Claasen made it clear that what is being made available today on the joint 90-nm design platform does not include cores but only cell libraries.

Asked about potential problems of metal migration and other process failures that may happen as a result of moving to 90-nm process geometries, Claasen said, "I don't think that the 90-nm itself will present an intrinsic hurdle. But we can find out how reliable and cost effective we can make the 90-nm process to be, only after we start designing real products and producing them in volume." He added: "That's why it is very important for us to make the 90-nm node design platform available now."

In April 2002, Motorola, Philips and STMicroelectronics announced an alliance to jointly develop future generations of CMOS technology from the 90nm node down to 32nm over the next five years, with the participation of TSMC for processdevelopment and alignment. By using the same design platform for manufacturing chips in fabs both in Crolles and TSMC's Hsin-Chu, Taiwan, "We think we can do the cost learning much more quickly, too," said Claasen.

Under the agreement, TSMC has been kept up to date on the definition of a process for the 90-nm design platform, and the company has been given the access to cell libraries, necessary to build test chips.

At the time of the partnership announcement for the joint CMOS process development earlier this year, Shang-Yi Chiang, senior vice president of research and development at TSMC, said, "There are other processor or DSP vendors developing a deep submicron technology on 300-mm wafers.
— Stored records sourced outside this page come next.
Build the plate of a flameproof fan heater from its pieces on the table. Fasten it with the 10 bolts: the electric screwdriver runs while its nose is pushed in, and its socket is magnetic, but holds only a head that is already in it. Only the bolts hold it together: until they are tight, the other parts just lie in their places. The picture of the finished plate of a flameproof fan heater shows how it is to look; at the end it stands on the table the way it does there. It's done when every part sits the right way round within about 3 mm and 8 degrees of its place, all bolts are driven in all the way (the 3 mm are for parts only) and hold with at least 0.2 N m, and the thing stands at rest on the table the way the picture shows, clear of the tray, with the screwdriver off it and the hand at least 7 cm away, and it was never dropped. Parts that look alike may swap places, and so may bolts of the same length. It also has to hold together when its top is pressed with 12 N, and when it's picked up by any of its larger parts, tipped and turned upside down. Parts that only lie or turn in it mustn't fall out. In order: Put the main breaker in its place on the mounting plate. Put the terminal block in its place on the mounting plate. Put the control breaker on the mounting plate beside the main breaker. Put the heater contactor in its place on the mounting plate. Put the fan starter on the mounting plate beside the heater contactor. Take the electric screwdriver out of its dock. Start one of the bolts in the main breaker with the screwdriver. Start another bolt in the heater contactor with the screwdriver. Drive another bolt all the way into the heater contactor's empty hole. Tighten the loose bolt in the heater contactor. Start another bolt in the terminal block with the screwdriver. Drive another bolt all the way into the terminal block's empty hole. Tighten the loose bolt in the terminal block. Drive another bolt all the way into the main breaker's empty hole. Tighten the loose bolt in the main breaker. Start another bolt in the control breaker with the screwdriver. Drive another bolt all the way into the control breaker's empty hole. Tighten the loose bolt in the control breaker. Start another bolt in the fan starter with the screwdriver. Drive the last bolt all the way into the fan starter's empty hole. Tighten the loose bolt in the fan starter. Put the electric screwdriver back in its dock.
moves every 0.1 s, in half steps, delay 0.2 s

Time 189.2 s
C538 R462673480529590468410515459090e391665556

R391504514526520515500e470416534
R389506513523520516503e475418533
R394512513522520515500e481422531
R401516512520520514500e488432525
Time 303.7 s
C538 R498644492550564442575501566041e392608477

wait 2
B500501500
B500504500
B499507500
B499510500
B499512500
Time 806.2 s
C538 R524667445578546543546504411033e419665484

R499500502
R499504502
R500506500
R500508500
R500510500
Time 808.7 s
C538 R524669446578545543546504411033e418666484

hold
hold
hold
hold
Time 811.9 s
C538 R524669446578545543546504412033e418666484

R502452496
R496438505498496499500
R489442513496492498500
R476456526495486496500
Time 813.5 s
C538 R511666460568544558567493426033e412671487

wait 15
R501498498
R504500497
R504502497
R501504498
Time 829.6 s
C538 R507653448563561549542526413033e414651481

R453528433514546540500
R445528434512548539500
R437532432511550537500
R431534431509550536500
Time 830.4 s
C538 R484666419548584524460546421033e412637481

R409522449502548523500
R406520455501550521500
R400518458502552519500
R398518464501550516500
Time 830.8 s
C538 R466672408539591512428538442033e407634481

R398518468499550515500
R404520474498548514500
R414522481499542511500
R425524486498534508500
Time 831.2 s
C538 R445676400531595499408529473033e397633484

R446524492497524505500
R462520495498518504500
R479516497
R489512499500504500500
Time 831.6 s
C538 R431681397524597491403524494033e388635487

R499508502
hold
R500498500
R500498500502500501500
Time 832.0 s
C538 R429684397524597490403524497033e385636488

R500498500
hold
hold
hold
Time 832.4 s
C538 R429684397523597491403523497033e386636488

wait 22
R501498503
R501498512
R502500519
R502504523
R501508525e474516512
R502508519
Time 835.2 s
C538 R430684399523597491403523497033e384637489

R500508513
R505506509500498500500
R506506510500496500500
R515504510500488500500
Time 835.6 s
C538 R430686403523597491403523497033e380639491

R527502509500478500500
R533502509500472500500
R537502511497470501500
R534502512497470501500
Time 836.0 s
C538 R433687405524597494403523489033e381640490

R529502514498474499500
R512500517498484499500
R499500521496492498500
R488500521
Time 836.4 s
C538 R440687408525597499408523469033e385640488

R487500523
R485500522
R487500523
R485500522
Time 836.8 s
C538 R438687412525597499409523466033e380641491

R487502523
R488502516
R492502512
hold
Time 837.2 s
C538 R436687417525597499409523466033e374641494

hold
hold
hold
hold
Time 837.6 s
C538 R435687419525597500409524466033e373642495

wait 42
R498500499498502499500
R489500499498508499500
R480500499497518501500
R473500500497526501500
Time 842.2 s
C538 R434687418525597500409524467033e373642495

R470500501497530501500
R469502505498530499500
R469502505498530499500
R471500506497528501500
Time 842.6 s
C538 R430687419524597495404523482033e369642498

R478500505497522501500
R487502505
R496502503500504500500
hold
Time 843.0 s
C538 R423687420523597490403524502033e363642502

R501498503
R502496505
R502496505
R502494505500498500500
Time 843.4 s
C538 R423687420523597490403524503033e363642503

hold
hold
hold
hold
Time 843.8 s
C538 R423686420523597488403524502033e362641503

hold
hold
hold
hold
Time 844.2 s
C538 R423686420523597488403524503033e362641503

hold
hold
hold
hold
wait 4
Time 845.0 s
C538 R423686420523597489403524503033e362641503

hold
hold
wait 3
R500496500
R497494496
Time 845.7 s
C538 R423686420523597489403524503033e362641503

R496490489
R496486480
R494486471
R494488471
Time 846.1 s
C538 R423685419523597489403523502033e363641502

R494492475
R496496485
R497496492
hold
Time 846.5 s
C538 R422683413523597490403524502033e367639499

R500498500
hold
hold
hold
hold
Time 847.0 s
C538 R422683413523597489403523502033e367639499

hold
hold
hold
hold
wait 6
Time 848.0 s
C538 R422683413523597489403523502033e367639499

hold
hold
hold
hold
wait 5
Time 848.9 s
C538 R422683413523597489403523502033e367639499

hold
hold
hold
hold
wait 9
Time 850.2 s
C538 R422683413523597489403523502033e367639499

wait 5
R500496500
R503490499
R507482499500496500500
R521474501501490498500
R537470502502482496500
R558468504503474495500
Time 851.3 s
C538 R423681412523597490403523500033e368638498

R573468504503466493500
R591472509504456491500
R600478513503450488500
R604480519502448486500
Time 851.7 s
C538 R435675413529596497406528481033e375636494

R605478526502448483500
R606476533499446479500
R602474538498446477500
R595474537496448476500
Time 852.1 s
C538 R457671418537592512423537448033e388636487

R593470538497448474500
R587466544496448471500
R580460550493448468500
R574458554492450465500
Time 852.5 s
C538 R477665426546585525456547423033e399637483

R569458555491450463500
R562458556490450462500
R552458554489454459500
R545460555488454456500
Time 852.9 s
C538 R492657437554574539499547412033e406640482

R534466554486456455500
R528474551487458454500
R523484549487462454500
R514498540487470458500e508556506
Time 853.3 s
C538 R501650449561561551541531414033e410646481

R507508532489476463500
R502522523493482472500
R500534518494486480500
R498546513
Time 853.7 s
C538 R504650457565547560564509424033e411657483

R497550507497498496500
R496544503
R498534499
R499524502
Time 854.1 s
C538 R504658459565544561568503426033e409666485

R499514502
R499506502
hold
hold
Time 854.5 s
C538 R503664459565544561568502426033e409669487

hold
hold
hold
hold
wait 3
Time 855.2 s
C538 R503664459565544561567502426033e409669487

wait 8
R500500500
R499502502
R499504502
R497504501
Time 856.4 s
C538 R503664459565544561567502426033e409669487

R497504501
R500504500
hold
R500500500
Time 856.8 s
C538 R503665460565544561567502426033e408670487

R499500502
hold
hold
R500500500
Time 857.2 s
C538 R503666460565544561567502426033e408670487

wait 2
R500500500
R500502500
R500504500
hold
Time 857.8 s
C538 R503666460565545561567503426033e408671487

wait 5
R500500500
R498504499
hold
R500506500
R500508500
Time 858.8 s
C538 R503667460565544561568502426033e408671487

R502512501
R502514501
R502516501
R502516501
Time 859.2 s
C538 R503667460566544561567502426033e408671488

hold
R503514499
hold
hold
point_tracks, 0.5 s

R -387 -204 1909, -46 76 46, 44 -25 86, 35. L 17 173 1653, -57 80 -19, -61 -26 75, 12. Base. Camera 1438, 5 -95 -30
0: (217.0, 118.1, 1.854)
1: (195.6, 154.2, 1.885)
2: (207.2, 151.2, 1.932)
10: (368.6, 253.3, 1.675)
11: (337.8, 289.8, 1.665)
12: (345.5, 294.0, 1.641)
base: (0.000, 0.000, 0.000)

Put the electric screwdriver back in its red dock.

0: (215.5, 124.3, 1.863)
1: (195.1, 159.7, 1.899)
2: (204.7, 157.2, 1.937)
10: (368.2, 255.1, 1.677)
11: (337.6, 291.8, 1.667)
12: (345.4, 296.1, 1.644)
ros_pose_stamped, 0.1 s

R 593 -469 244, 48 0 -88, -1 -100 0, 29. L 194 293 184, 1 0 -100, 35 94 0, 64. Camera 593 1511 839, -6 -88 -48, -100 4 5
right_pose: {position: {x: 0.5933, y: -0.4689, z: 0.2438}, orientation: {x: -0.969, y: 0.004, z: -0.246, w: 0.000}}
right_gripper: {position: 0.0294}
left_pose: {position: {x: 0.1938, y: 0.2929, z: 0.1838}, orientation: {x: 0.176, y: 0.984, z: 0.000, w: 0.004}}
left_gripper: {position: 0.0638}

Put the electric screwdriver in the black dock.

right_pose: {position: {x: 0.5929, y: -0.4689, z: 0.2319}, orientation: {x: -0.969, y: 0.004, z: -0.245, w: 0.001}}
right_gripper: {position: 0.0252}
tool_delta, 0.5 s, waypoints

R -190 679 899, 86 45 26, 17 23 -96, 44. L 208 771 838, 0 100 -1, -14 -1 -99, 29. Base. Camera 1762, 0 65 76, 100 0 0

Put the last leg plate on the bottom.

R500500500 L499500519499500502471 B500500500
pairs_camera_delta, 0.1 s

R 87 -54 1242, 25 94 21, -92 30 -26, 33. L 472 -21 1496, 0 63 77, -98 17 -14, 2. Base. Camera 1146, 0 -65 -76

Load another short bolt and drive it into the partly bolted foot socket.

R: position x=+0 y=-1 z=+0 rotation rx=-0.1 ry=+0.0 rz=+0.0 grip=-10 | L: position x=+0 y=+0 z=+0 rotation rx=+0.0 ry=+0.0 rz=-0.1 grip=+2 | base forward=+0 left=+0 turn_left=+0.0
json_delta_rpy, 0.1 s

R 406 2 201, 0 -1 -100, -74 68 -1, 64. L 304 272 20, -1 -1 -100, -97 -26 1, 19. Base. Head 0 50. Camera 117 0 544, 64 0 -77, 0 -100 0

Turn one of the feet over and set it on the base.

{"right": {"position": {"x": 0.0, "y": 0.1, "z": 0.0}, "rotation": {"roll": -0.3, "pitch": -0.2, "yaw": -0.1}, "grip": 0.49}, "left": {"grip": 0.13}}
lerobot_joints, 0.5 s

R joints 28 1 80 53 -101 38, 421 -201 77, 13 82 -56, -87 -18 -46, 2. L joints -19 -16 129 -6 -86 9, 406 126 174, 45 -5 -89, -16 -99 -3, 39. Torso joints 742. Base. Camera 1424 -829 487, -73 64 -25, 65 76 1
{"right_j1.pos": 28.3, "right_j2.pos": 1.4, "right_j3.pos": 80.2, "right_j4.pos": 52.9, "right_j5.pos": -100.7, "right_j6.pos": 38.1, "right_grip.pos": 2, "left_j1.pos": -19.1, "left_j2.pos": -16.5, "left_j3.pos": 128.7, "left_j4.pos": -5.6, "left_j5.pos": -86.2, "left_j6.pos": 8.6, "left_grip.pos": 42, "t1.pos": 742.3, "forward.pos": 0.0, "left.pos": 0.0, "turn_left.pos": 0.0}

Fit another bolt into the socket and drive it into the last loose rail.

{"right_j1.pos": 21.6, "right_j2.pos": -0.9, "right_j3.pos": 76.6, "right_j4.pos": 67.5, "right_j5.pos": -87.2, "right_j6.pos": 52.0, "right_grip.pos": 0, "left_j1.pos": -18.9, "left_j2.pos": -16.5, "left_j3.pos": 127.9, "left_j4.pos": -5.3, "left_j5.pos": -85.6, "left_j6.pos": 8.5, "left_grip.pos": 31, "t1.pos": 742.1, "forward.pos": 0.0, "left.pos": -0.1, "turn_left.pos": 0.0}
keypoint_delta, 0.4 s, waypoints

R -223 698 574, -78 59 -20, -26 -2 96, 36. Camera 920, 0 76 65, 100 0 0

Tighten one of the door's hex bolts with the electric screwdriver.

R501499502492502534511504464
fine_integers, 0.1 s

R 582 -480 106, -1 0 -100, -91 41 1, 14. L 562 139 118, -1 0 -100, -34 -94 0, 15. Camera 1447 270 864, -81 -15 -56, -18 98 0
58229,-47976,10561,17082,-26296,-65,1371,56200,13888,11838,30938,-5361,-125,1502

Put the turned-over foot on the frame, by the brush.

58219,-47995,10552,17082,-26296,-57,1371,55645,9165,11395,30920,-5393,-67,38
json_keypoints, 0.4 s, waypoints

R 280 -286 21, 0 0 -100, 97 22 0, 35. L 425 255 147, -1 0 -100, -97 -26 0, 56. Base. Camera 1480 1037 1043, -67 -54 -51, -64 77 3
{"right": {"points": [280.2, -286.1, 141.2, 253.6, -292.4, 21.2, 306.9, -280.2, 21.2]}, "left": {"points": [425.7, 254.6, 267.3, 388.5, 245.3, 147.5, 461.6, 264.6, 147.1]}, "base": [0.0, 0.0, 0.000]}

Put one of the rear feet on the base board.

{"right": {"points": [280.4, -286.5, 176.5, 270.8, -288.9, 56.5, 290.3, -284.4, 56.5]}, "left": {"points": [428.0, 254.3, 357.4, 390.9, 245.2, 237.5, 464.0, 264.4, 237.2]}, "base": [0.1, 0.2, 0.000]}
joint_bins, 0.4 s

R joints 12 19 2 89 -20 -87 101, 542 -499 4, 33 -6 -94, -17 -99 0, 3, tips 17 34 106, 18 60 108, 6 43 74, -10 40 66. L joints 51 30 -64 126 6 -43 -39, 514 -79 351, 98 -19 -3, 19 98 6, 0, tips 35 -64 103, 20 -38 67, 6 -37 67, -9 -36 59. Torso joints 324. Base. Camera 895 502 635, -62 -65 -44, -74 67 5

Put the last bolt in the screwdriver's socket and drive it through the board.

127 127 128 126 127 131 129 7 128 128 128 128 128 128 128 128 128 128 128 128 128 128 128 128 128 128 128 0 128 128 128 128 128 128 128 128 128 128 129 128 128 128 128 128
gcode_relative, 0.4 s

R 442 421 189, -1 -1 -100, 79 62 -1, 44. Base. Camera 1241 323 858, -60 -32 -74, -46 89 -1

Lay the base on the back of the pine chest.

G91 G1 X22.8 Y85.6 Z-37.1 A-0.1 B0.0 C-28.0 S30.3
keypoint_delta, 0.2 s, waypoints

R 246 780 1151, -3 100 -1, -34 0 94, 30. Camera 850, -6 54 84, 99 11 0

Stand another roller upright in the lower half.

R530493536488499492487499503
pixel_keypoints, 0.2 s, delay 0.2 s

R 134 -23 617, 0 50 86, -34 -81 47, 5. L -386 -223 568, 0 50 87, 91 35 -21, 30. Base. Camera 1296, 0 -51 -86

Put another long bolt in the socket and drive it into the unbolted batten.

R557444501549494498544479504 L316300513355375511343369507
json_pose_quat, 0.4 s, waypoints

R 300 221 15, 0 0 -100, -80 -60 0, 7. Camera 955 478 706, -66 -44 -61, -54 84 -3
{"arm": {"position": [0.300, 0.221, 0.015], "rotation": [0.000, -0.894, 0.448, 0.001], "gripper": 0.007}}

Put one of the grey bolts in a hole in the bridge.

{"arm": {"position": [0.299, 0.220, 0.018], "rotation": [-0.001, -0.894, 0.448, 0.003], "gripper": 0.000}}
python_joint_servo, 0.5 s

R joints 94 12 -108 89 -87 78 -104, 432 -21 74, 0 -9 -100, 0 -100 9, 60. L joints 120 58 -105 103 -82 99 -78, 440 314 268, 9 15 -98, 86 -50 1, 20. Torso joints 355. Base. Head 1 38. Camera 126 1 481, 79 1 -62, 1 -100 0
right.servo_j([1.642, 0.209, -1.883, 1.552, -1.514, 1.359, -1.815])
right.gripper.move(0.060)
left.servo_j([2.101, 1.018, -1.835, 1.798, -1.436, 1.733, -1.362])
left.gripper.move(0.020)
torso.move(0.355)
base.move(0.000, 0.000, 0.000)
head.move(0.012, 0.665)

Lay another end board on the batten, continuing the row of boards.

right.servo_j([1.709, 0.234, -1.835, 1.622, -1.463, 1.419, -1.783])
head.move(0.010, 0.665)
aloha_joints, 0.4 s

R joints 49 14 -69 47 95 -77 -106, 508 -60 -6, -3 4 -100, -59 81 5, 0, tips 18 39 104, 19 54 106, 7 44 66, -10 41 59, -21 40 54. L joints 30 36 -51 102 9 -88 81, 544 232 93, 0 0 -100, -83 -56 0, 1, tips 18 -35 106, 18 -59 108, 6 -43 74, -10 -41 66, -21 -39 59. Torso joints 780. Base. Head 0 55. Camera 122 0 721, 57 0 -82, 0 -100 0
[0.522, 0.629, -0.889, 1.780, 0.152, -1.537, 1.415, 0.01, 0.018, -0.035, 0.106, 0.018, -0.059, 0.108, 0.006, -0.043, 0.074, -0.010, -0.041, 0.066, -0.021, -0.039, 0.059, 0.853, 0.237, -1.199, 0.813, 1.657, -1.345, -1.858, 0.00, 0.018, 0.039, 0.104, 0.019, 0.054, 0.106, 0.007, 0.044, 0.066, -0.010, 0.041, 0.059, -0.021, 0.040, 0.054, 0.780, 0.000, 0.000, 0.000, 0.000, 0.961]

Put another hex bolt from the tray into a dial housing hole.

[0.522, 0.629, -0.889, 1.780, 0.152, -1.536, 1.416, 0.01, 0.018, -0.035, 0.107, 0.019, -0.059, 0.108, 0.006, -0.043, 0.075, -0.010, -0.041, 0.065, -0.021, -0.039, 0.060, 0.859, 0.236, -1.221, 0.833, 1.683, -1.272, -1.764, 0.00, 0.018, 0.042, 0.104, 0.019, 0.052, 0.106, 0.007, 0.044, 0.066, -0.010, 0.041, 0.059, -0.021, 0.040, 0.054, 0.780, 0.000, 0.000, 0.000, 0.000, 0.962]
But we've chosen to work with ST and Philips because they can cover SoCs in a very wide range of products including consumer and communications." Chiang added, "They are in the best position to identify initial winners for SoCs that will require a 90-nm process technology."

Philips, Motorola and ST are planning to add to the initial 90-nm design platform further extensions, including SOI silicon-on-insulator versions and high-performance integrated passive devices, "before the end of this year," according to Claasen.